American Folk Music Revival

The American folk music revival was a phenomenon in the United States that began during the 1940s and peaked in popularity in the mid-1960s. Its roots went earlier, and performers like Josh White, Burl Ives, Woody Guthrie, Lead Belly, Big Bill Broonzy, Richard Dyer-Bennett, Oscar Brand, Jean Ritchie, John Jacob Niles, Susan Reed, Paul Robeson and Cisco Houston had enjoyed a limited general popularity in the 1930s and 1940s. The revival brought forward musical styles that had, in earlier times, contributed to the development of country & western, jazz, and rock and roll music.

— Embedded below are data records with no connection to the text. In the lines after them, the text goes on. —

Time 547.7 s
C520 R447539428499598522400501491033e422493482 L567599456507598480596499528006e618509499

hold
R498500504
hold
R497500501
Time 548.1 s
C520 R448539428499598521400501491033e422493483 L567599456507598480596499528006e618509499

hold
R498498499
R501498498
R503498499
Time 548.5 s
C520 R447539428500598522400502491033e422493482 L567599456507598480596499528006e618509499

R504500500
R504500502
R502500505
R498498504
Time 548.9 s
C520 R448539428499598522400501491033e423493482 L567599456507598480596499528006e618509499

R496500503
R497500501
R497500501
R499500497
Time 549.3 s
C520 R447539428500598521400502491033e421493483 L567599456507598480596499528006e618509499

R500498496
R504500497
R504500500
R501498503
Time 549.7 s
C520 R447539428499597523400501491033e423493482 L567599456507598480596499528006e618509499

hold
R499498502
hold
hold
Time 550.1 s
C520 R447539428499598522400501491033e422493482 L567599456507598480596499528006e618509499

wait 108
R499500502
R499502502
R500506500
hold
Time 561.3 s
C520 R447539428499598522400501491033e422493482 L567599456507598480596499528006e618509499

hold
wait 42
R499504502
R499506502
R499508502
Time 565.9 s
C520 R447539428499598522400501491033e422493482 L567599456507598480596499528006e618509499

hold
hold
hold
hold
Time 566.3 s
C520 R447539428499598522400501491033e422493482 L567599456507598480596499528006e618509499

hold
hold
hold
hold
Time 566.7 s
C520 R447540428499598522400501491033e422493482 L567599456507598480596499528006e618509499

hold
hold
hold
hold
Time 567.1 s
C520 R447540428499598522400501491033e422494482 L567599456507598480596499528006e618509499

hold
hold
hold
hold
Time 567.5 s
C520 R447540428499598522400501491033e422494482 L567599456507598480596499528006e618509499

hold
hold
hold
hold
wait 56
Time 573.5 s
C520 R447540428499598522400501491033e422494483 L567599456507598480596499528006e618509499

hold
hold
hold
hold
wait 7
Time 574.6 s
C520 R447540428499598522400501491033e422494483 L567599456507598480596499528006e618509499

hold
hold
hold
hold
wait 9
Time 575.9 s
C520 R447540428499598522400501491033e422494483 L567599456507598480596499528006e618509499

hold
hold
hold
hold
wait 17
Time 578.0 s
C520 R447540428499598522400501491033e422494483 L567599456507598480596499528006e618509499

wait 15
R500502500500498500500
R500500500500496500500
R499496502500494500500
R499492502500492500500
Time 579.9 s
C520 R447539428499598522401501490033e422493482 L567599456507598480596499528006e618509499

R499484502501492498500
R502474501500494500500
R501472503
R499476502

Read more about American Folk Music Revival:  Overview, Major Figures, Ethnicity

Famous quotes containing the words american, folk, music and/or revival:

    This American system of ours ... call it Americanism, call it capitalism, call it what you like, gives to each and every one of us a great opportunity if we only seize it with both hands and make the most of it.
    Al Capone (1899–1947)

    the yonge sonne
    Hath in the Ram his halfe cours yronne,
    And smale foweles maken melodye,
    That slepen al the nyght with open eye—
    So priketh hem nature in hir corages—
    Thanne longen folk to goon on pilgrimages,
    Geoffrey Chaucer (1340?–1400)

    From where Pan’s cavern is
    Intolerable music falls.
    Foul goat-head, brutal arm appear,
    Belly, shoulder, bum,
    Flash fishlike; nymphs and satyrs
    Copulate in the foam.
    William Butler Yeats (1865–1939)

    Mother goddesses are just as silly a notion as father gods. If a revival of the myths of these cults gives woman emotional satisfaction, it does so at the price of obscuring the real conditions of life. This is why they were invented in the first place.